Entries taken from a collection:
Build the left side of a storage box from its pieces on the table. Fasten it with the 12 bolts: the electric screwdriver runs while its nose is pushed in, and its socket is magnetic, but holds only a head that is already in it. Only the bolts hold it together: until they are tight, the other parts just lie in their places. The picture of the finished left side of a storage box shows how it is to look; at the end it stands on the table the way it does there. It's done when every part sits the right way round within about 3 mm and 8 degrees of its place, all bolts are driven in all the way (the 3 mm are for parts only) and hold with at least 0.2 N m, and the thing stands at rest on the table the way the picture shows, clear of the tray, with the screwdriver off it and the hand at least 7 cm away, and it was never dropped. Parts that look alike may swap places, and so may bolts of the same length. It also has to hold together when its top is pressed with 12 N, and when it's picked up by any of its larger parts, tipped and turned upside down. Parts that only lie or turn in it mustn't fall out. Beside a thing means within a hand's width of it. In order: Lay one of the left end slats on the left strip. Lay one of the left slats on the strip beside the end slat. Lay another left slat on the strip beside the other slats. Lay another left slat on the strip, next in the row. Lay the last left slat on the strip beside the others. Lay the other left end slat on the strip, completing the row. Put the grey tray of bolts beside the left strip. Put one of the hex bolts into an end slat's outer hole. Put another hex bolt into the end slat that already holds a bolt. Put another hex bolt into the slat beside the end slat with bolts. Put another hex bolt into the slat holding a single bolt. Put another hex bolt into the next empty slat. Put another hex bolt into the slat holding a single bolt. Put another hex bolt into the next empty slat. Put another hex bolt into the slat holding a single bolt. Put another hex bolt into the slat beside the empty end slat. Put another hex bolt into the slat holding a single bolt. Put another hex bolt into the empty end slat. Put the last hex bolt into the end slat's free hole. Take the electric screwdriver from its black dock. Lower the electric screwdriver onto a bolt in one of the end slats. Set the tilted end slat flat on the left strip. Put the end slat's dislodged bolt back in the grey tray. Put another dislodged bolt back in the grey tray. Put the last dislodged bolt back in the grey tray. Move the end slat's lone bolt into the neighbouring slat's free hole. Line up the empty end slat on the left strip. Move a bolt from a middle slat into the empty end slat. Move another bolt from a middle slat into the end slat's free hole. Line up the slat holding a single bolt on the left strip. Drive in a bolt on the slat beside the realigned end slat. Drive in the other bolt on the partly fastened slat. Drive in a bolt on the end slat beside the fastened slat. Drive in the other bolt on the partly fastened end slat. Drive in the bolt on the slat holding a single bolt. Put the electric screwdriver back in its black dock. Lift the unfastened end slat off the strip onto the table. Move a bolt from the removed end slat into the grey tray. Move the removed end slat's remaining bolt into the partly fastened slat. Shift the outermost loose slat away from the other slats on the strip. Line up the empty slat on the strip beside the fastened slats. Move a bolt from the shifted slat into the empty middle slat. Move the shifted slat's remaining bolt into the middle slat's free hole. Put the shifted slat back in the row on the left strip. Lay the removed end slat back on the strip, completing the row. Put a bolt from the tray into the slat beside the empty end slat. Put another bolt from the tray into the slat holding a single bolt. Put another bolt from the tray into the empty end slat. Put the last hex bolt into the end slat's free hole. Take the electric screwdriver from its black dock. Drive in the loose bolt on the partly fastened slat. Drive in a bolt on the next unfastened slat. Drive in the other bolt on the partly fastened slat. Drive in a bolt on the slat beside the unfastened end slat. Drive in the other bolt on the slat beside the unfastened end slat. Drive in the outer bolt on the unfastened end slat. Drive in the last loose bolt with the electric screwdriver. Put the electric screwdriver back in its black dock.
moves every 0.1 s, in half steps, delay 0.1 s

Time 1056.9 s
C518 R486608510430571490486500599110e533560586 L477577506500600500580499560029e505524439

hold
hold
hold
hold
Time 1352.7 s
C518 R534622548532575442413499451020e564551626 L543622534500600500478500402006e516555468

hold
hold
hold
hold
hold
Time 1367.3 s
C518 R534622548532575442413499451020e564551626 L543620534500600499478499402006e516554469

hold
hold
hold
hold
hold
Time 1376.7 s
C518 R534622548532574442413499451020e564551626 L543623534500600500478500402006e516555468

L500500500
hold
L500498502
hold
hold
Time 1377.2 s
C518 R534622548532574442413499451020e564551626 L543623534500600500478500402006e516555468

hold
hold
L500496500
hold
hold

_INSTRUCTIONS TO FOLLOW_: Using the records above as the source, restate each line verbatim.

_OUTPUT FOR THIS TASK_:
Build the left side of a storage box from its pieces on the table. Fasten it with the 12 bolts: the electric screwdriver runs while its nose is pushed in, and its socket is magnetic, but holds only a head that is already in it. Only the bolts hold it together: until they are tight, the other parts just lie in their places. The picture of the finished left side of a storage box shows how it is to look; at the end it stands on the table the way it does there. It's done when every part sits the right way round within about 3 mm and 8 degrees of its place, all bolts are driven in all the way (the 3 mm are for parts only) and hold with at least 0.2 N m, and the thing stands at rest on the table the way the picture shows, clear of the tray, with the screwdriver off it and the hand at least 7 cm away, and it was never dropped. Parts that look alike may swap places, and so may bolts of the same length. It also has to hold together when its top is pressed with 12 N, and when it's picked up by any of its larger parts, tipped and turned upside down. Parts that only lie or turn in it mustn't fall out. Beside a thing means within a hand's width of it. In order: Lay one of the left end slats on the left strip. Lay one of the left slats on the strip beside the end slat. Lay another left slat on the strip beside the other slats. Lay another left slat on the strip, next in the row. Lay the last left slat on the strip beside the others. Lay the other left end slat on the strip, completing the row. Put the grey tray of bolts beside the left strip. Put one of the hex bolts into an end slat's outer hole. Put another hex bolt into the end slat that already holds a bolt. Put another hex bolt into the slat beside the end slat with bolts. Put another hex bolt into the slat holding a single bolt. Put another hex bolt into the next empty slat. Put another hex bolt into the slat holding a single bolt. Put another hex bolt into the next empty slat. Put another hex bolt into the slat holding a single bolt. Put another hex bolt into the slat beside the empty end slat. Put another hex bolt into the slat holding a single bolt. Put another hex bolt into the empty end slat. Put the last hex bolt into the end slat's free hole. Take the electric screwdriver from its black dock. Lower the electric screwdriver onto a bolt in one of the end slats. Set the tilted end slat flat on the left strip. Put the end slat's dislodged bolt back in the grey tray. Put another dislodged bolt back in the grey tray. Put the last dislodged bolt back in the grey tray. Move the end slat's lone bolt into the neighbouring slat's free hole. Line up the empty end slat on the left strip. Move a bolt from a middle slat into the empty end slat. Move another bolt from a middle slat into the end slat's free hole. Line up the slat holding a single bolt on the left strip. Drive in a bolt on the slat beside the realigned end slat. Drive in the other bolt on the partly fastened slat. Drive in a bolt on the end slat beside the fastened slat. Drive in the other bolt on the partly fastened end slat. Drive in the bolt on the slat holding a single bolt. Put the electric screwdriver back in its black dock. Lift the unfastened end slat off the strip onto the table. Move a bolt from the removed end slat into the grey tray. Move the removed end slat's remaining bolt into the partly fastened slat. Shift the outermost loose slat away from the other slats on the strip. Line up the empty slat on the strip beside the fastened slats. Move a bolt from the shifted slat into the empty middle slat. Move the shifted slat's remaining bolt into the middle slat's free hole. Put the shifted slat back in the row on the left strip. Lay the removed end slat back on the strip, completing the row. Put a bolt from the tray into the slat beside the empty end slat. Put another bolt from the tray into the slat holding a single bolt. Put another bolt from the tray into the empty end slat. Put the last hex bolt into the end slat's free hole. Take the electric screwdriver from its black dock. Drive in the loose bolt on the partly fastened slat. Drive in a bolt on the next unfastened slat. Drive in the other bolt on the partly fastened slat. Drive in a bolt on the slat beside the unfastened end slat. Drive in the other bolt on the slat beside the unfastened end slat. Drive in the outer bolt on the unfastened end slat. Drive in the last loose bolt with the electric screwdriver. Put the electric screwdriver back in its black dock.
moves every 0.1 s, in half steps, delay 0.1 s

Time 1056.9 s
C518 R486608510430571490486500599110e533560586 L477577506500600500580499560029e505524439

hold
hold
hold
hold
Time 1352.7 s
C518 R534622548532575442413499451020e564551626 L543622534500600500478500402006e516555468

hold
hold
hold
hold
hold
Time 1367.3 s
C518 R534622548532575442413499451020e564551626 L543620534500600499478499402006e516554469

hold
hold
hold
hold
hold
Time 1376.7 s
C518 R534622548532574442413499451020e564551626 L543623534500600500478500402006e516555468

L500500500
hold
L500498502
hold
hold
Time 1377.2 s
C518 R534622548532574442413499451020e564551626 L543623534500600500478500402006e516555468

hold
hold
L500496500
hold
hold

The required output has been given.